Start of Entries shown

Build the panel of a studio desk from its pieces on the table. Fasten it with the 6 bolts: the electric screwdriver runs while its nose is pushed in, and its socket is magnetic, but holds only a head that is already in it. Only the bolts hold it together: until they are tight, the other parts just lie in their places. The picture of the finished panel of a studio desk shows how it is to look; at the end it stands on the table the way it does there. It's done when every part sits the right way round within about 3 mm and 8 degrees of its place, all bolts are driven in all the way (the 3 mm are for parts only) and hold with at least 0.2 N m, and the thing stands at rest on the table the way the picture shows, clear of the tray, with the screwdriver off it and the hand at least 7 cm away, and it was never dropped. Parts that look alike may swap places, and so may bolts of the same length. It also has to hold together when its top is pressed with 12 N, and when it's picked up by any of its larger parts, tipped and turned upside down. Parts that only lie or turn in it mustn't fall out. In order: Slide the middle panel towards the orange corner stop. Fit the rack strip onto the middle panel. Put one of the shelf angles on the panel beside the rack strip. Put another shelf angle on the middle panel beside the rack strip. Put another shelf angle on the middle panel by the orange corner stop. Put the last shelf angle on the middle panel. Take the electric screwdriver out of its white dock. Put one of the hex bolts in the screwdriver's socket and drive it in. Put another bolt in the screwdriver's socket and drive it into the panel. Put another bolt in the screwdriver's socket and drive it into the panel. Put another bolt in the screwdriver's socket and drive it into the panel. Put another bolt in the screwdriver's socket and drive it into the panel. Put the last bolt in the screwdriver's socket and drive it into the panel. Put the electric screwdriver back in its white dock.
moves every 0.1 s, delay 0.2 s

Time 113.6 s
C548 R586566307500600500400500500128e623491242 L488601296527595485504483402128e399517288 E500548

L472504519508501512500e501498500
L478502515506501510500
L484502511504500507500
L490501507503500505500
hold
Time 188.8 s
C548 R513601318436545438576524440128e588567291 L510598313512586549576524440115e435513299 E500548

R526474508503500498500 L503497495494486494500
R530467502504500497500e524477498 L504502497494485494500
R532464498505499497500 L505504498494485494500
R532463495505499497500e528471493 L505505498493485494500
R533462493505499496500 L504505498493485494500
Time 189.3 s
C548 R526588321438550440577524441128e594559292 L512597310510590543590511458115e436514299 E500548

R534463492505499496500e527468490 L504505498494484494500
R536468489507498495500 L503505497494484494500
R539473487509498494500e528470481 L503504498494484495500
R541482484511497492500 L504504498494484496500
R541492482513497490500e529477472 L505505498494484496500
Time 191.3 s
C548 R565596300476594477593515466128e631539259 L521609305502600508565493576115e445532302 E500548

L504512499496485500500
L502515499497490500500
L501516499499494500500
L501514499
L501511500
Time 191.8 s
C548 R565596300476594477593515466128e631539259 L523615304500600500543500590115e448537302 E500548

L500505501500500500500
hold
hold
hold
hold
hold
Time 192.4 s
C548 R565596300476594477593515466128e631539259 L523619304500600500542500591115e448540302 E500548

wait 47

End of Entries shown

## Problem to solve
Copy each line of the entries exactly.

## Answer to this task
Build the panel of a studio desk from its pieces on the table. Fasten it with the 6 bolts: the electric screwdriver runs while its nose is pushed in, and its socket is magnetic, but holds only a head that is already in it. Only the bolts hold it together: until they are tight, the other parts just lie in their places. The picture of the finished panel of a studio desk shows how it is to look; at the end it stands on the table the way it does there. It's done when every part sits the right way round within about 3 mm and 8 degrees of its place, all bolts are driven in all the way (the 3 mm are for parts only) and hold with at least 0.2 N m, and the thing stands at rest on the table the way the picture shows, clear of the tray, with the screwdriver off it and the hand at least 7 cm away, and it was never dropped. Parts that look alike may swap places, and so may bolts of the same length. It also has to hold together when its top is pressed with 12 N, and when it's picked up by any of its larger parts, tipped and turned upside down. Parts that only lie or turn in it mustn't fall out. In order: Slide the middle panel towards the orange corner stop. Fit the rack strip onto the middle panel. Put one of the shelf angles on the panel beside the rack strip. Put another shelf angle on the middle panel beside the rack strip. Put another shelf angle on the middle panel by the orange corner stop. Put the last shelf angle on the middle panel. Take the electric screwdriver out of its white dock. Put one of the hex bolts in the screwdriver's socket and drive it in. Put another bolt in the screwdriver's socket and drive it into the panel. Put another bolt in the screwdriver's socket and drive it into the panel. Put another bolt in the screwdriver's socket and drive it into the panel. Put another bolt in the screwdriver's socket and drive it into the panel. Put the last bolt in the screwdriver's socket and drive it into the panel. Put the electric screwdriver back in its white dock.
moves every 0.1 s, delay 0.2 s

Time 113.6 s
C548 R586566307500600500400500500128e623491242 L488601296527595485504483402128e399517288 E500548

L472504519508501512500e501498500
L478502515506501510500
L484502511504500507500
L490501507503500505500
hold
Time 188.8 s
C548 R513601318436545438576524440128e588567291 L510598313512586549576524440115e435513299 E500548

R526474508503500498500 L503497495494486494500
R530467502504500497500e524477498 L504502497494485494500
R532464498505499497500 L505504498494485494500
R532463495505499497500e528471493 L505505498493485494500
R533462493505499496500 L504505498493485494500
Time 189.3 s
C548 R526588321438550440577524441128e594559292 L512597310510590543590511458115e436514299 E500548

R534463492505499496500e527468490 L504505498494484494500
R536468489507498495500 L503505497494484494500
R539473487509498494500e528470481 L503504498494484495500
R541482484511497492500 L504504498494484496500
R541492482513497490500e529477472 L505505498494484496500
Time 191.3 s
C548 R565596300476594477593515466128e631539259 L521609305502600508565493576115e445532302 E500548

L504512499496485500500
L502515499497490500500
L501516499499494500500
L501514499
L501511500
Time 191.8 s
C548 R565596300476594477593515466128e631539259 L523615304500600500543500590115e448537302 E500548

L500505501500500500500
hold
hold
hold
hold
hold
Time 192.4 s
C548 R565596300476594477593515466128e631539259 L523619304500600500542500591115e448540302 E500548

wait 47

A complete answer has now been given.